牧天枢揉揉被捶痛的肩头,凑到封墨恭身侧:“我朋友,封墨恭。我爹让我送表妹入宫,他跟我一起来的。”
信陵公主歪头:“表妹?现在在得月宫那个?”
牧天枢点头,忽然发觉情况不太妙——信陵公主爱玩好闹,对前朝后宫的大事小情没有半点兴趣,她怎么会知道苏青黛在得月宫?除非有什么事情让她不高兴了,否则她绝对不会如此在意一个陌生人。
果不其然,信陵公主马上沉下脸色气哼哼道:“原来是你表妹啊!你们家怎么没一个好东西?上次父皇答应好要陪我一起去打猎的,就因为她突然回都城,害得我只能一个人去玩。”
“不是……她是她,我是我,你讨厌她不能算在我家头上啊!”牧天枢千万个委屈,“我还不想送她来呢,这么好的天气,干点儿什么不必在这里枯耗着强?”

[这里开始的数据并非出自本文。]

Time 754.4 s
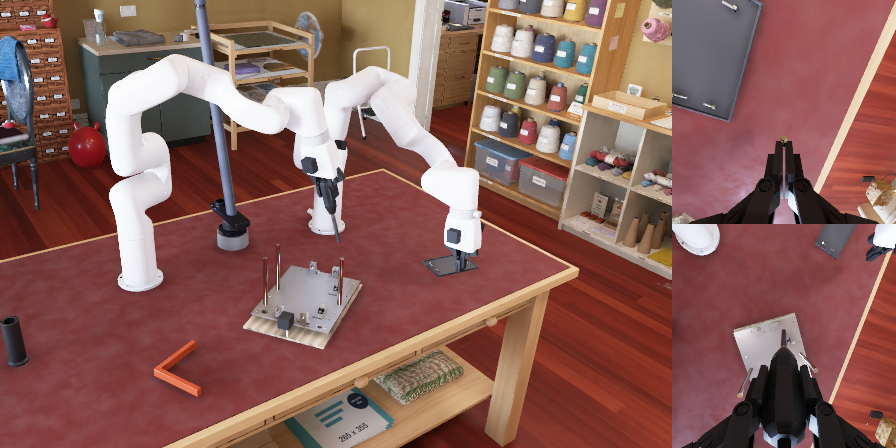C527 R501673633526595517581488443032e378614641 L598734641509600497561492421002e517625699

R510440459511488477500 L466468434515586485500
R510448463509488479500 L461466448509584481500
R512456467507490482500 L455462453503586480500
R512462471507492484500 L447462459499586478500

牧天枢话音甫落,有一道声音淡淡穿插而来:“去前我分明说过,表兄不必在此等候。”
内宫重地,严进严出,朝南就这么一道小门;三人所在花园正对门口,一般往来出入的人都看得清楚,是而牧天枢怎么也没想到,自己一番推卸责任都抱怨竟被突然出现的苏青黛听去。
脸皮再厚,牧天枢好歹还知道什么叫尴尬,忙侧身回头解释:“我不是这意思。这不是怕你回去找不到路吗?你是我表妹,我总不能丢下你不管啊!”
苏青黛当然不会信他鬼话,但也没有当面揭破,只付之一笑。
看傻瓜一样怜悯笑容。
突兀冒出个大活人,信陵公主也愣了愣,得知面前的人就是苏青黛后立刻提高音量,故意摆出趾高气扬模样:“你就是苏青黛?寄养在牧天枢家那个?”
连牧天枢都听得出这话是在故意贬低苏青黛身份,可苏青黛并未追究,一副对信陵公主的质问充耳不闻的态度,目不斜视往出宫的小路上走去。向来被当做明珠般的信陵公主第一次被如此无视,登时感觉颜面扫地满心恼火,咬着牙一跺脚,心一横,抽搐腰间别着的三节鞭就朝苏青黛后背挥去。
牧天枢瞠目结舌,变调一声惊呼:“别——”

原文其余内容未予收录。